Tareq exited the stifling room. He took a deep, refreshing breath once he was out in the hall. As he headed for his private library, he considered the King’s insults. His father couldn’t speak longer than a minute without making sure to demean someone. The way that the man had spoken of Jem’ya had made something snap inside of Tareq. For years, Tareq had controlled his hatred for the King. Tareq was like an archer eyein
g a target, his arm straining to hold his drawn bowstring steady, waiting for the right time to release the arrow. It wasn’t easy to keep that bow drawn. Without Qadir, Bahja and the memory of his mother, Tareq would have assassinated the King by now.
When the King spoke of Jem’ya, Tareq almost let the arrow fly. Jem’ya had urged Tareq many times to let go of his anger, to put down the bow, but to forgive the King was to betray his mother and his brother. Tareq felt a twinge in his stomach as he realized that for Jem’ya, forgiving him was to betray her brother, her family and her people.

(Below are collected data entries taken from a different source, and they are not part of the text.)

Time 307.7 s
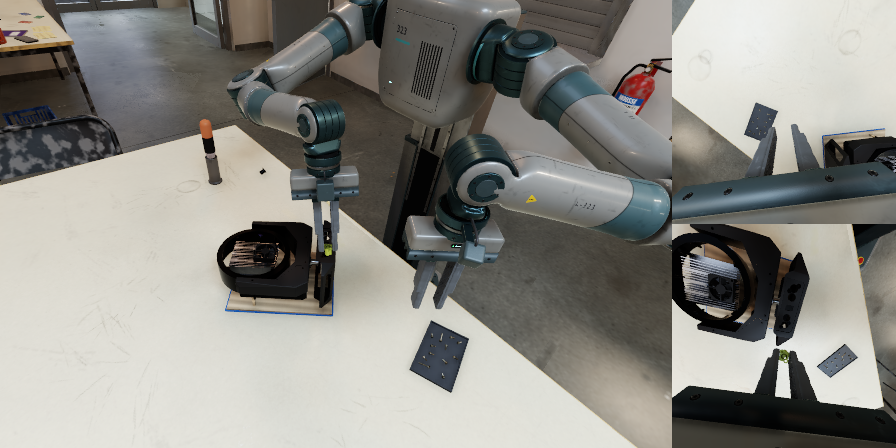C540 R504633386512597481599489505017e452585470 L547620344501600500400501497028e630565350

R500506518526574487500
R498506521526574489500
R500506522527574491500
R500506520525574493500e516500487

Tareq pulled a set of keys from his pocket and unlocked the door to his study. He locked the door behind him. The table, water bowl, and oils were already set up. He removed all his clothes except for his black undershorts and stood leaning against the massage table, waiting for Bahja to bring Jem’ya to the room. Tareq chuckled as he thought of his father’s words. The King thought marrying a Qamud princess was wise. Those girls were spoiled brats. Their interests went no further than jewels, clothes and using their royal status to defy common decency. Jem’ya, on the other hand, would be a perfect wife and queen. She was a woman, not a girl. She held her head high but never looked down her nose at anyone, and she wasn’t at all materialistic. She would be a beautiful bride. Tareq was pleased by a vision of Jem’ya in rich, regal, glittering fabrics and adorned with dozens of gold wedding necklaces, bangles and rings, and an ornate gold headpiece.
Tareq heard the lock turn in the library door. Let in by Bahja, Jem’ya walked into the room, her face and figure shrouded by a black burqa. She removed it and placed it on the hook on the wall. The white cotton dress she wore underneath took Tareq’s breath away. It was a simple long white dress that delicately outlined her curves, yet somehow the extravagant wedding garb he’d envisioned could not compare to it. Tareq bowed deeply before her. He lost his balance on the way back up, stumbling to the left a little. He chuckled at himself and smiled at her. Jem’ya’s expression remained cold.